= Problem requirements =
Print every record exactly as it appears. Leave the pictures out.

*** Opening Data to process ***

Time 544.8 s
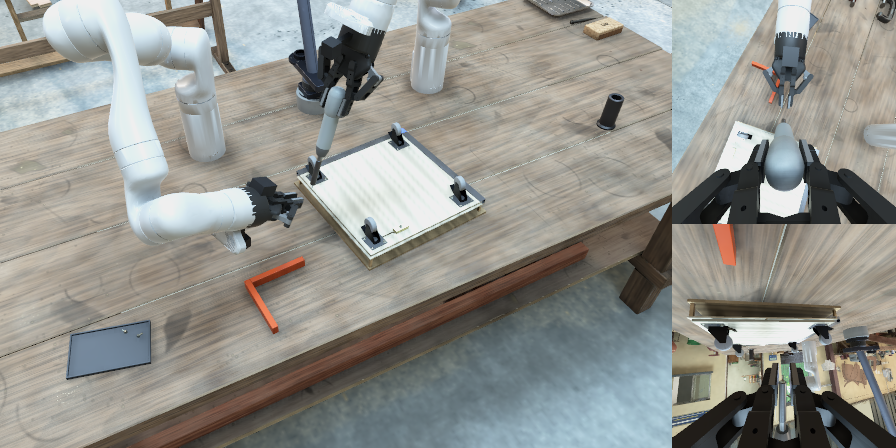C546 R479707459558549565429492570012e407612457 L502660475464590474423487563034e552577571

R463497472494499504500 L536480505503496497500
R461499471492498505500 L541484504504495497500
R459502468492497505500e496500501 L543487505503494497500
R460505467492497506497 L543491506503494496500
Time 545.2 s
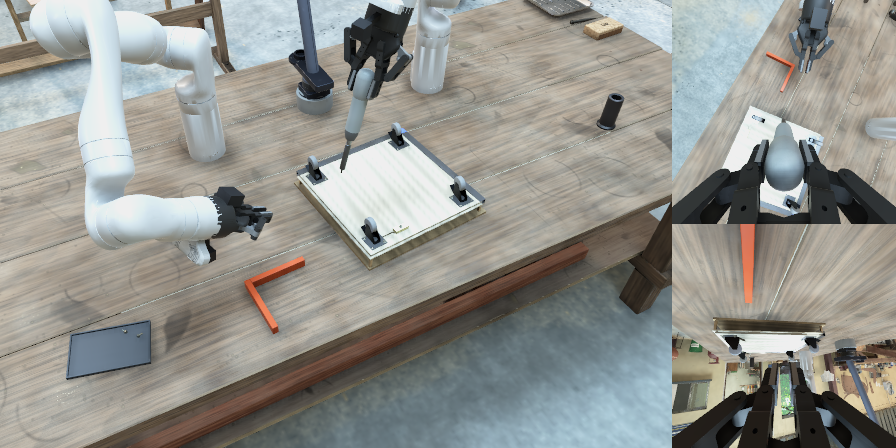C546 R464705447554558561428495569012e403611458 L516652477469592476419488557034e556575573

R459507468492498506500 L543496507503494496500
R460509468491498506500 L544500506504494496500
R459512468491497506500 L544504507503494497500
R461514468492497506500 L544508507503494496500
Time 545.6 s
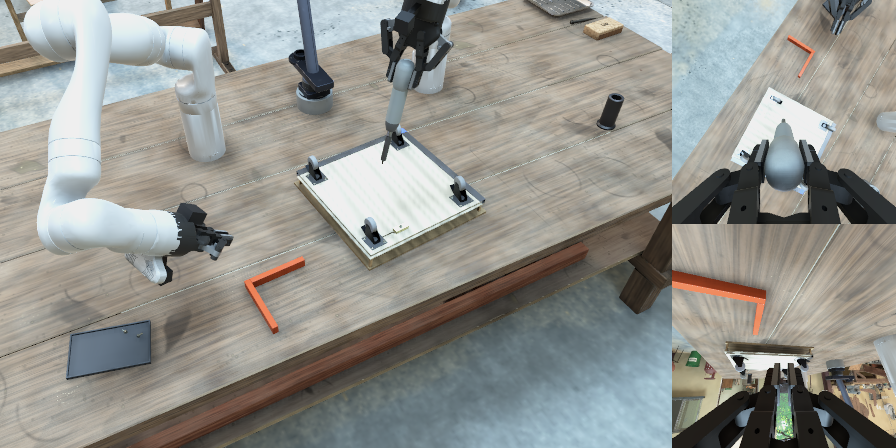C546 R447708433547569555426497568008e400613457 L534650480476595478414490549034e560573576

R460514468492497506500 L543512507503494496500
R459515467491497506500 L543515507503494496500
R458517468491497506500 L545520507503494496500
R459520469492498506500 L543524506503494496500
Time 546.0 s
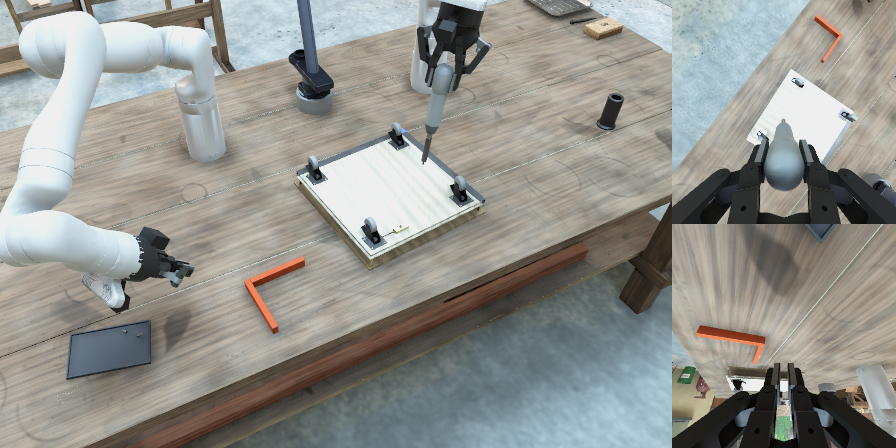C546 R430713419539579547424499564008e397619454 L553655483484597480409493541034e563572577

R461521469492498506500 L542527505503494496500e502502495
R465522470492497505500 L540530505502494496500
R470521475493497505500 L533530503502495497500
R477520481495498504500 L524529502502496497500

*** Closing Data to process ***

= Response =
Time 544.8 s
C546 R479707459558549565429492570012e407612457 L502660475464590474423487563034e552577571

R463497472494499504500 L536480505503496497500
R461499471492498505500 L541484504504495497500
R459502468492497505500e496500501 L543487505503494497500
R460505467492497506497 L543491506503494496500
Time 545.2 s
C546 R464705447554558561428495569012e403611458 L516652477469592476419488557034e556575573

R459507468492498506500 L543496507503494496500
R460509468491498506500 L544500506504494496500
R459512468491497506500 L544504507503494497500
R461514468492497506500 L544508507503494496500
Time 545.6 s
C546 R447708433547569555426497568008e400613457 L534650480476595478414490549034e560573576

R460514468492497506500 L543512507503494496500
R459515467491497506500 L543515507503494496500
R458517468491497506500 L545520507503494496500
R459520469492498506500 L543524506503494496500
Time 546.0 s
C546 R430713419539579547424499564008e397619454 L553655483484597480409493541034e563572577

R461521469492498506500 L542527505503494496500e502502495
R465522470492497505500 L540530505502494496500
R470521475493497505500 L533530503502495497500
R477520481495498504500 L524529502502496497500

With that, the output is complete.